Under this contract the respondents were bound to deliver these goods to the consignee of the libellants, at the port of San Francisco, and the damage which they have sustained, is the difference in the value between the goods in the port of Baltimore, in the hands of the libellants, and the price they would have commanded, if the respondents had fulfilled their agreement This is the amount of loss which the breach of contract occasioned, and is, therefore, the amount of compensation which ought to be awarded to them. It is upon this principle that the case of Bell v. Cunningham, 3 Pet. [28 U. S.] 85, was decided by the supreme court, and the rules there laid down are equally applicable to contracts of this description. The case of Smith v. Condry, 1 How. [42 U. S.] 28, depended upon different principles; it was a case of collision; the owners of the cargo were owners of the injured vessel, and might have forwarded the cargo by another ship, if they supposed the market would be better by an earlier arrival at the port of destination; if there was any loss, therefore, from the delay, it was occasioned by the acts of the owners of the goods. The owners on the offending vessel had no right to take possession of the cargo and forward it to its destined port; the injury which they had done, was, the amount to which they had damaged it and diminished its value by the collision, at the time and place where it happened.

The remaining inquiry is, would the goods, if delivered according to the bill of lading, have commanded a higher price than they were worth in Baltimore, when the voyage was abandoned? In determining this question, we must take into consideration the time when the vessel ought to have sailed, and the ordinary length of the voyage. She was advertised to sail “positively,” about the 20th February, 1849, and she was bound to sail on or near that day. The language of the advertisement does not confine her to a precise day, and it would depend upon the usage of trade to determine what delay was admissible; but in the absence of evidence as to usage, the language of the advertisement would not justify a delay of more than a few days, for it is upon the faith of this promise, that the merchant must be presumed to have shipped his goods to a market known to be subject to sudden and great 673fluctuations, and if be sustains a loss by the unreasonable delay of the vessel, he is justly entitled to compensation.

It is, however, not necessary to pursue this inquiry; for if the Charles had sailed on the day mentioned in the advertisement, she could not, upon any reasonable calculation, have arrived at San Francisco until late-in June. Captain Hugg describes the state of the market from May 1840, until near/the close of the year, during which time he was in California, or on that coast; and Captain Cod man describes it, in like manner, from the 18th of August to the end of that year. They are both evidently men of much intelligence and observation, and fully acquainted with the matters of which they speak; and they both describe the market at San Francisco as in a state of great depression during the whole time they were respectively acquainted with it, and testify that the goods proposed to be shipped by the libellants, at the prices mentioned in the invoice, must have resulted, not in a profit, but in a heavy loss.

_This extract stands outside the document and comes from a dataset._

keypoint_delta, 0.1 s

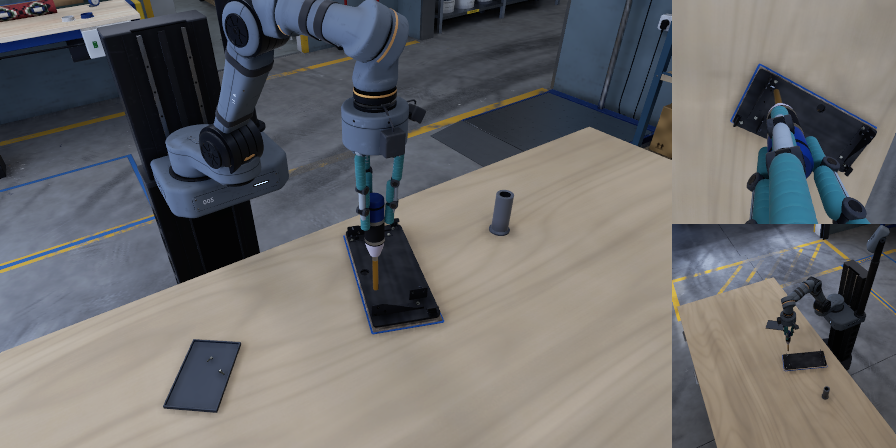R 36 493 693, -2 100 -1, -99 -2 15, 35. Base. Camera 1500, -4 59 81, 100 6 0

It is very true, that Mr. Finley thinks otherwise; his testimony has been taken under the act of congress, ex parte, since the decree was passed in the district court; and he states that, if the Charles had sailed at the time for which she was advertised, and arrived in the usual period of such a voyage, he could have sold these goods for an hundred per cent profit on the invoice price; but he does not mention any period in the spring of 1849, when the market became suddenly depressed. The testimony of Captain Hugg certainly applies to a period antecedent to that at which the Charles could possibly have arrived, and Captain Cod man, who arrived there in August, found the market in the same state of depression described by Captain Hugg; and although all of the witnesses agree that the market of San Francisco has been subject to sudden and violent fluctuations, there appears to have been nothing but a continued glut and depression of price, from May, 1849, to the close of that year, so far as concerned articles like those contained in the libellants' invoice.

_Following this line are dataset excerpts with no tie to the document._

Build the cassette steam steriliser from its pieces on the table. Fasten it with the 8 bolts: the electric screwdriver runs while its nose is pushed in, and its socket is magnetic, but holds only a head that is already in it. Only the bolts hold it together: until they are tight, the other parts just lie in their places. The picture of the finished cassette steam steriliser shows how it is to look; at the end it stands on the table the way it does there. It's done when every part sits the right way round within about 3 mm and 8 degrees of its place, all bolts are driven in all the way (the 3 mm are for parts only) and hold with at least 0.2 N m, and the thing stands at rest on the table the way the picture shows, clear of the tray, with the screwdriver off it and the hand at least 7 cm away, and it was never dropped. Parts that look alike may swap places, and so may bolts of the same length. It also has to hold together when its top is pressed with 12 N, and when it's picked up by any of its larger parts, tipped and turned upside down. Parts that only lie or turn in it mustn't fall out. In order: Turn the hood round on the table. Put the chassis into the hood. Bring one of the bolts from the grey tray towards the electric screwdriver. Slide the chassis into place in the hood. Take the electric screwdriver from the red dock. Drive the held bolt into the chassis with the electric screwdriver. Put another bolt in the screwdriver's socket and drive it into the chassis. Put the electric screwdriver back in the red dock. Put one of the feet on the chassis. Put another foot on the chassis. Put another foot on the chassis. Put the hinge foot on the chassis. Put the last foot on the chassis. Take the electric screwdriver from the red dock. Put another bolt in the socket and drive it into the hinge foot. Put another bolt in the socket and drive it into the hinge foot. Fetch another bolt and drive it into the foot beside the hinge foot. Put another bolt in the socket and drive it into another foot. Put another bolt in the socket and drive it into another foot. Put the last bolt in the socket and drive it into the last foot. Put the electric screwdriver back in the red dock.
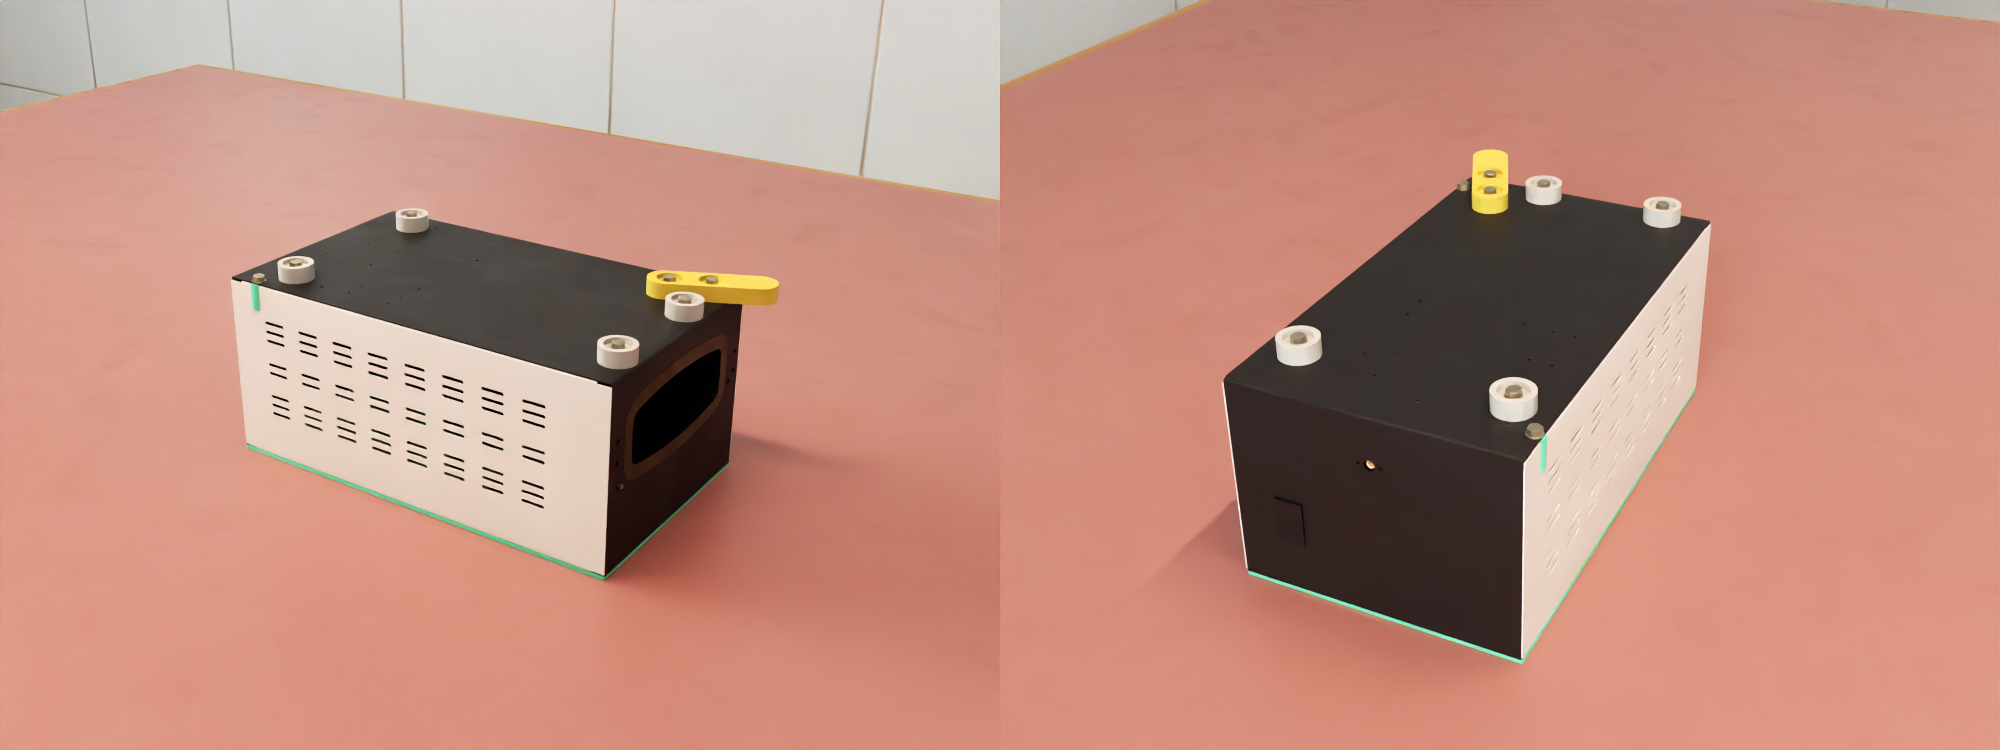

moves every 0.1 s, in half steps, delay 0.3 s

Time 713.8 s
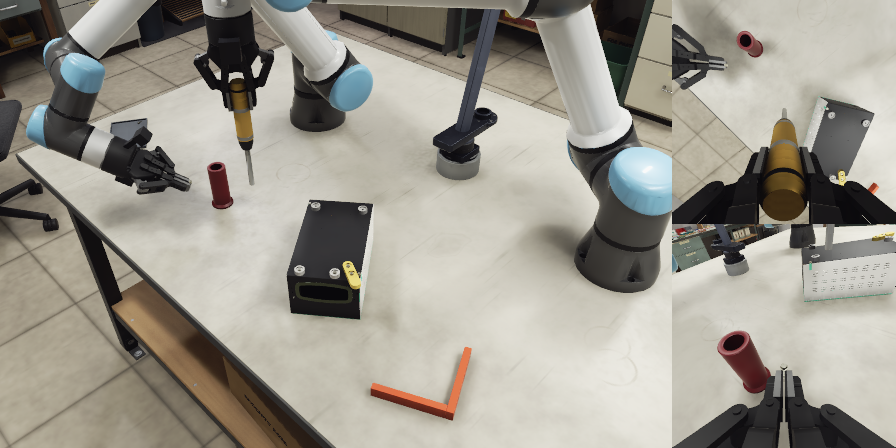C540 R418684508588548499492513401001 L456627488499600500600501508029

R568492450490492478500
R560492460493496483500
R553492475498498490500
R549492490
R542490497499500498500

It may be, that Mr. Finley having remained in California ever since he went there in the spring in 1849, may have confounded in his memory prices, which may have prevailed at an earlier period of the spring, with the prices of the period of which we are speaking; at all events, it is incumbent upon the libellants who claim the damages, to prove that they have sustained damage; the court cannot presume the fact. Upon this point there is a direct conflict between the testimony of Sir. Finley and that of Captain Hugg, a witness equally respectable and entitled to equal credit; and the testimony of the latter is also supported by that of Captain Cod man—not only by the state in which he found the market but also by the character of the population he describes, and the unsuitableness of the goods mentioned in the invoice to such a class of persons as, at that time, composed the population of San Francisco. The testimony pf Mr. Finley cannot outweigh this proof, that no actual loss was sustained.

In relation to the prices that might have been obtained for those goods, at Coquimbo, or other ports usually touched at in the Pacific, it is sufficient to say, that there, is no evidence upon this subject; Mr. Finley as well as the other witnesses, must be understood as speaking of the market of San Francisco. And if this testimony is to be understood as referring to other ports, and to be correct as to prices there, it could not alter the judgment of the court. The contract of the respondents was to deliver the goods at San Francisco; there is no engagement to stop or deliver them at other ports. Their value at that port is, therefore, the true test; and profits that the shippers might have made, by ulterior speculations, and by shipping them from San Francisco to other places and better markets, are too remote to be taken into consideration, in estimating the damages arising from a breach of this contract.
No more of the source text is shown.